The notion of project is central to our design.  A project defines a set of targets (the products of the build), each target's sources (the files or targets which need to be built/updated before the specified target can be built/updated), and the derivations, i.e. the steps needed to go from the sources to the targets.  The graph of targets and derivations forms a directed acyclic graph (DAG) -- the acyclicity of the graph is ensured by project configuration file editing tools, and the acyclicity of hand-edited project configuration files is verified before a build begins.

A given project can have linked subprojects. Each project has a configuration file associated with it, and a parent project can specify 'links' to subprojects' configuration files. Note that these links are like pointers or references, and not like #include statements. These links are resolved at the onset of a build, and all loading of project files is performed before the build is started. Each project is self-contained. While a standard assumption will be to have a project file per directory, and the syntax will make it easiest to specify files in the current directory of a given project file, a project file can refer to files which live in any directory. [It might be worth considering whether, instead of limiting the design to filenames, URIs should also be allowed -- this is a decision left for later, as it does not significantly affect the overall design]. Targets are of two kinds, either 'virtual targets', which are simply names for a particular state of affairs, much like 'clean' in standard Makefiles, or filenames (either sources, such as 'foo.c', or targets, such as 'foo.o').  Filenames are automatically mapped to a normalized filename notation which allows the tool to recognize that './foo.c' and '/home/da/src/foo.c' are the same file.  On tool invocation, however, relative pathnames can be used if the absolute pathname is likely to exceed length requirements (a requirement pointed out by Wingerd & Seiwald [WingerSeiwald]).  If a tool requires it, a change in the current working directory can be performed before the tool is invoked, as all pathnames are known to the Build system, and the system can conform to whatever file naming restrictions the invoked tool mandates.

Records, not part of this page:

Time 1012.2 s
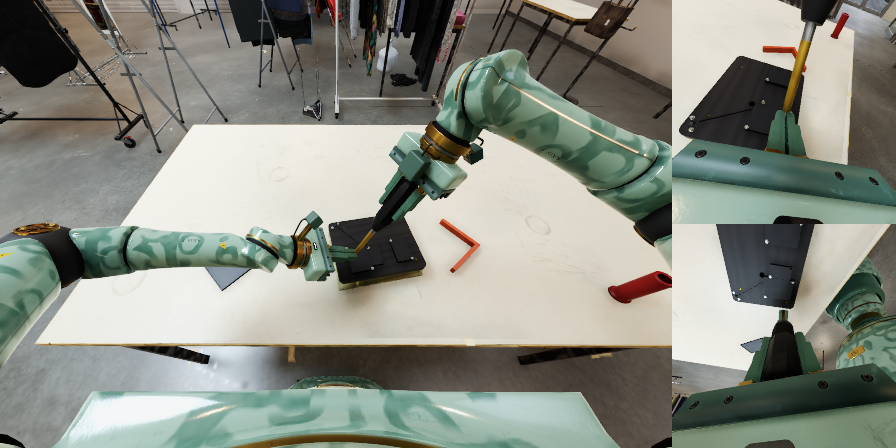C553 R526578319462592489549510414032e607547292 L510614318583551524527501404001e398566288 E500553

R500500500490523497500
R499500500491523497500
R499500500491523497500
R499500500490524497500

Each project is defined by a configuration file and an optional script file.  The former defines a static platform-independent model of the dependency DAG.  The latter allows for runtime customization and modification of that DAG, as outlined in the "Scriptability" section below.  The processing of the tree is therefore based either on a standard DAG traversal algorithm or on a possibly highly-customized process specified in the script file.  The consequence of the tree-walking is typically the on-line building of the software package.  However, there are situations where one does not want any possibility of variability in the steps which occur across builds, and one wishes to remove any runtime decision.  To support this goal, a command line switch can be specified when the build process is performed which outputs a distinct XML file which simply states the steps which need to be performed in order to perform the build. This XML file, called a 'customized recipe' is simply a thin wrapper around tool invocations, and assumes that all of the tool invocations succeed.  The customized recipe is tied to a specific machine, project, and state of affairs (file dirtyness).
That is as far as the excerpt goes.